If you leave the text fields blank entirely, you still get correct per-language copy from the bundled German and English defaults, no translation step needed for those two. The String Translation route is for when you want your own wording per language.
Per-language privacy URL
You enter one privacy URL on the Banner tab, and Beaconry resolves it to the visitor's language at request time. The resolver runs through the bcnr_privacy_url filter:
- If no multilingual plugin is active, the URL passes through untouched.
- The configured URL is mapped to a WordPress post via
url_to_postid(). If it does not resolve to a post (a static path, an external URL), it is returned as-is, no guessing. - Otherwise Beaconry asks WPML (
wpml_object_id) or Polylang (pll_get_post) for the translation of that page in the current language and returns the translated permalink. - If there is no translation for the current language, it falls back to the original URL. The resolver never returns empty.
So you point the banner at, say, your English privacy policy once, create its German translation as a normal WPML/Polylang page translation, and German visitors automatically get the German permalink in the banner link. No second URL field, no per-language override list.
For exotic setups (TranslatePress, MultilingualPress, a custom build) the detection is filterable via bcnr_is_multilingual, and you can hook bcnr_privacy_url directly to supply your own resolver.
Turning the banner off (bring your own consent)
If you already run a dedicated consent management platform, turn Beaconry's banner off and let your CMP drive consent instead. The contract is simple: your CMP must write the nl_pref cookie itself. Concretely:
- The cookie name must be exactly
nl_pref. - The value must be a JSON object containing
"analytics"with a boolean (for example{"analytics": true, "marketing": true}). - It must be set before any page load you want to track.

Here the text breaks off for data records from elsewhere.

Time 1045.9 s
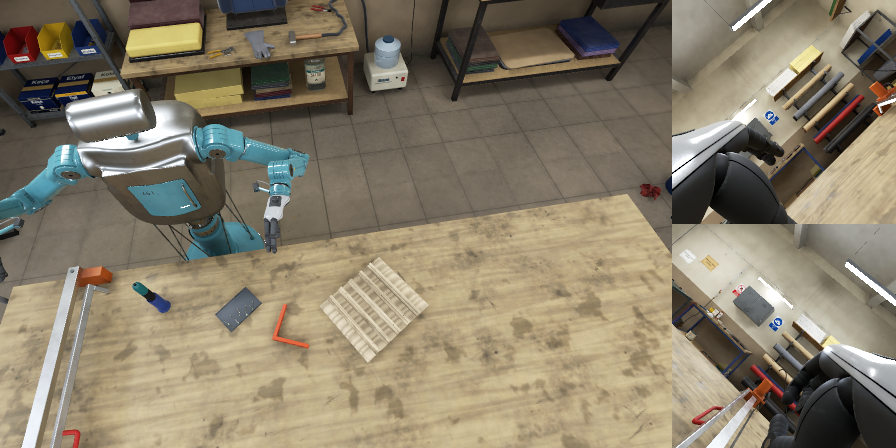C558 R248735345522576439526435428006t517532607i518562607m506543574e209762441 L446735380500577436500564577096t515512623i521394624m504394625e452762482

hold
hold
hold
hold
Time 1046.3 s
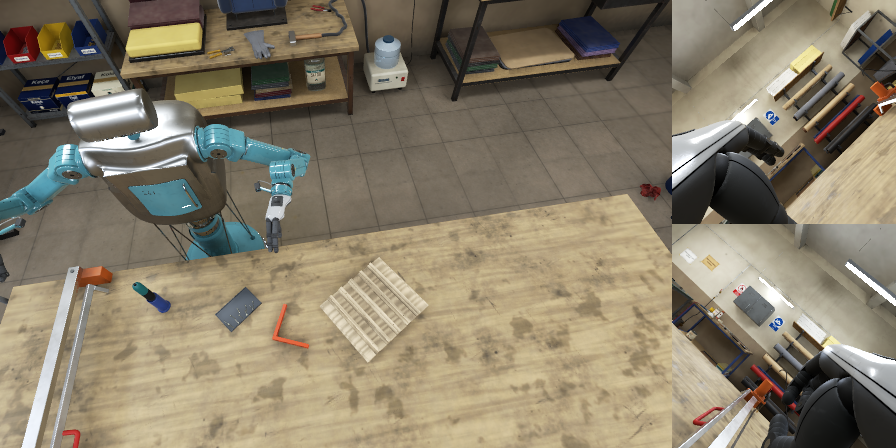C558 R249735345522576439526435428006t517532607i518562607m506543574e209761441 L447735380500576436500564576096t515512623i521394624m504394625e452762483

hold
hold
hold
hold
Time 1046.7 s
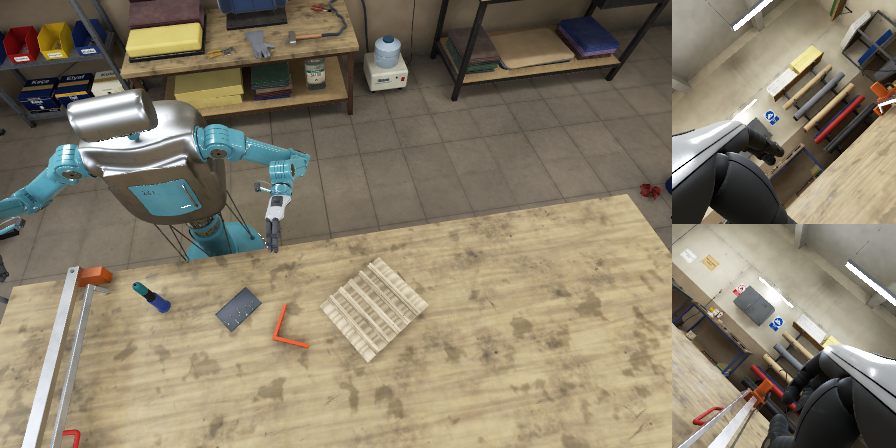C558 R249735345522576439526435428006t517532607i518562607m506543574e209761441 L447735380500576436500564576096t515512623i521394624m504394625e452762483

With the banner off and no cookie present, nothing fires, that is the safe default, not a bug. Only turn the banner off if you have an external solution writing the cookie, or if your site genuinely operates in a region with no consent obligation. There is also a power-user nuance for non-EU sites: with the banner disabled and no existing cookie, the loader writes a permissive nl_pref so tracking can run without a banner. Use that only where you are certain consent is not legally required.
Does the marketing site use this?
No, and that is deliberate. beaconry.app ships no GA4, no Meta Pixel, no tracking engine and no cookie banner, because there is nothing to consent to. A product that sells privacy-respecting tracking should not quietly track the people reading about it. The banner described here is what your visitors see on your site once you install the plugin and switch it on.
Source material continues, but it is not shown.